# Why does this construction give a (homotopy-invariant) suspension (resp. homotopy cofiber) in an arbitrary pointed model category?

In their text Foundations of Stable Homotopy Theory, Barnes and Roitzheim define the suspension of a cofibrant object X of a pointed model category to be the pushout of the diagram $$*\leftarrow X\coprod X\to Cyl(X)$$, where the second map is the structure map of the cylinder object. By contrast, there is a more manifestly homotopy-invariant definition of suspension given in e.g. Dwyer and Spalinski, which is the homotopy pushout of the diagram $$*\leftarrow X\to *$$. It is not clear to me why these definitions agree; if we don't assume properness, I don't even see why the first is homotopy-invariant! (If we assume the model category is proper, then the first diagram's pushout is equal to its homotopy pushout.) There is a similar issue with the cofiber, which they define for a cofibration of cofibrant objects $$f:A\to X$$ as the pushout of $$*\leftarrow A\to X$$: again, it is not clear why this is homotopy-invariant (with respect to maps between such $$f$$ in the comma category) unless the model category is proper. Can we drop the properness assumption and still get homotopy colimits or at least homotopy invariance? Even if so, why are the definitions of suspension equivalent?

• Shouldn't the first of these diagrams be $\ast \amalg \ast \leftarrow X \amalg X \to \text{Cyl}(X)$? Jun 16 '20 at 2:46
• @JohnKlein In a category with a zero object, we have $*\coprod *\cong *$, so the diagrams are naturally isomorphic. Jun 16 '20 at 5:03
• Ah...I didn't notice that you were assuming a pointed model structure. I wrote my comment and answer without that assumption. Jun 16 '20 at 12:12
• I changed my answer to reflect that we are in the pointed case. Jun 16 '20 at 14:04

if we don't assume properness, I don't even see why the first is homotopy-invariant!

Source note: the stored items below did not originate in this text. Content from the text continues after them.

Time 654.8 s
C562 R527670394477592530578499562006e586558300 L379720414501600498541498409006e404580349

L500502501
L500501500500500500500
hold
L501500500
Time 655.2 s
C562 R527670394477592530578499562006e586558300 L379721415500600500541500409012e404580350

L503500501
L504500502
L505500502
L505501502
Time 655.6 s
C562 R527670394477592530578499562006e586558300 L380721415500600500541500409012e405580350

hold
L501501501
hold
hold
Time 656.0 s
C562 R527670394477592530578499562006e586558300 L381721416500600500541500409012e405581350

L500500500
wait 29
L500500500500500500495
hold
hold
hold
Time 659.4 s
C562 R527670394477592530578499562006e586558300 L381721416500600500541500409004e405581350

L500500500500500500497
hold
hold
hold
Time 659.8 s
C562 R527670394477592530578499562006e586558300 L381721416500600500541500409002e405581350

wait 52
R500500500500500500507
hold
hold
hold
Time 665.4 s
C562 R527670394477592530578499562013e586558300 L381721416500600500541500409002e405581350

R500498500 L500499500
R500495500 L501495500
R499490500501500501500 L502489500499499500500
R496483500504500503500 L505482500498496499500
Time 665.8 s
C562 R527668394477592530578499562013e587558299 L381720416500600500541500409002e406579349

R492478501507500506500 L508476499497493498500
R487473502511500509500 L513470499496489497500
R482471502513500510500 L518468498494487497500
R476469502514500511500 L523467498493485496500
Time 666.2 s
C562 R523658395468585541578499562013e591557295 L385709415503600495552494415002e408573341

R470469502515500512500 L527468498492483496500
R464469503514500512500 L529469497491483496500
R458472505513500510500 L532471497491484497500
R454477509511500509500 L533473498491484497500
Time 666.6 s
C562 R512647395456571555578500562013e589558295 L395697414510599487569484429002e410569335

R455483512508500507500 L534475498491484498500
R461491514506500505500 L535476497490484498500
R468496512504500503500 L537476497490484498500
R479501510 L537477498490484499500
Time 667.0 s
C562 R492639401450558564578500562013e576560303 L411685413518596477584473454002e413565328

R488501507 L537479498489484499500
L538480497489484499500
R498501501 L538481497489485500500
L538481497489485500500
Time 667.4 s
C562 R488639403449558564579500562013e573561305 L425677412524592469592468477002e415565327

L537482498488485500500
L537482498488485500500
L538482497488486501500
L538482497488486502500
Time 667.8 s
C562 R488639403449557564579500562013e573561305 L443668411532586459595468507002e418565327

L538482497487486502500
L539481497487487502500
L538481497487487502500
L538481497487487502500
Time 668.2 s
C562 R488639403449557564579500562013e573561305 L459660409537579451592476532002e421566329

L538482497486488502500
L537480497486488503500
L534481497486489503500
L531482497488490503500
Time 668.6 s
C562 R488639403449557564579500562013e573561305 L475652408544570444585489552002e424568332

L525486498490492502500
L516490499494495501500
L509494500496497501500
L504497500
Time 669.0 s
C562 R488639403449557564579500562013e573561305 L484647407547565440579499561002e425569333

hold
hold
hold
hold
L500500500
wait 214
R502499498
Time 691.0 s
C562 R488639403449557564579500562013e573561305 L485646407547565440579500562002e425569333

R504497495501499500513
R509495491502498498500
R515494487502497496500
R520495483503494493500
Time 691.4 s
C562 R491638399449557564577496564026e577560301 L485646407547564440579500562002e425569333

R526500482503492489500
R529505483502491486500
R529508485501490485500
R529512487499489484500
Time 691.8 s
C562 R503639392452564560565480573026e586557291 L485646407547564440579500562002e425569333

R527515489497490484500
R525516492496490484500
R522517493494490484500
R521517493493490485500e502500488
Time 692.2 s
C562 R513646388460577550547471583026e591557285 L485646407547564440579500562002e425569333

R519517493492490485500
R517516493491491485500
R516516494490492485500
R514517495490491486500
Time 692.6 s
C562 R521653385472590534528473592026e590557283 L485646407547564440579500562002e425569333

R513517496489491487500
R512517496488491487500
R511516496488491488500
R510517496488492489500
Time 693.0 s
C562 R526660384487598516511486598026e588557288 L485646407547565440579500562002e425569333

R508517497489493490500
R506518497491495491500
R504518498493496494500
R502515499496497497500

The pushout of a diagram A←B→C in which all objects are cofibrant and one of the maps is a cofibration is always its homotopy pushout in any model category, see Proposition A.2.4.4 in Lurie's Higher Topos Theory.

This is the case for both of your examples, since the initial object is cofibrant.

An argument showing that the two models of suspension are equivalent will probably be based on something like the following:

Assertion: Suppose we are given a commutative diagram of the form $$\require{AMScd}$$ $$\begin{CD} \ast @<<< C @= C \\ @VVV @VVV @VV V \\ Y @<<< A @>g>> X \\ @| @VVV @VVV\\ Y @<<< A/C @>>h > X/C \end{CD}$$ in which the vertical directions form cofibration sequences (when I write $$A/C$$, I mean $$A \amalg_C \ast$$, where $$\ast$$ is the zero object), and the maps $$g$$ and $$h$$ are cofibrations.

Then the map of pushouts $$Y \cup_A X \to Y \cup_{A/C} X/C$$ is a weak equivalence, or better still, it is an isomorphism.

It seems to me that this is true by the assumption of properness, since we have a cofibration sequence given by the pushouts $$\ast\cup_C C \to Y \cup_A X \to Y \cup_{A/C} X/C$$ in which the first term is isomorphic to $$\ast$$.

Let's call the first suspension $$SX$$ and the second one $$\Sigma X$$.

Given the assertion, we can show that the two models for suspension are weakly equivalent as follows:

Apply the assertion to the diagram $$\begin{CD} \ast @<<< \ast\amalg X @= X \\ @VVV @VVV @VVV \\ \ast @<<< X\amalg X @>g >> \text{Cyl}(X) \\ @| @VVV @VVV\\ \ast @<<< X @>>h > CX \end{CD}$$ (where $$CX = \text{Cyl}(X)/X$$) to get that the map $$SX\to \Sigma X$$ is a weak equivalence.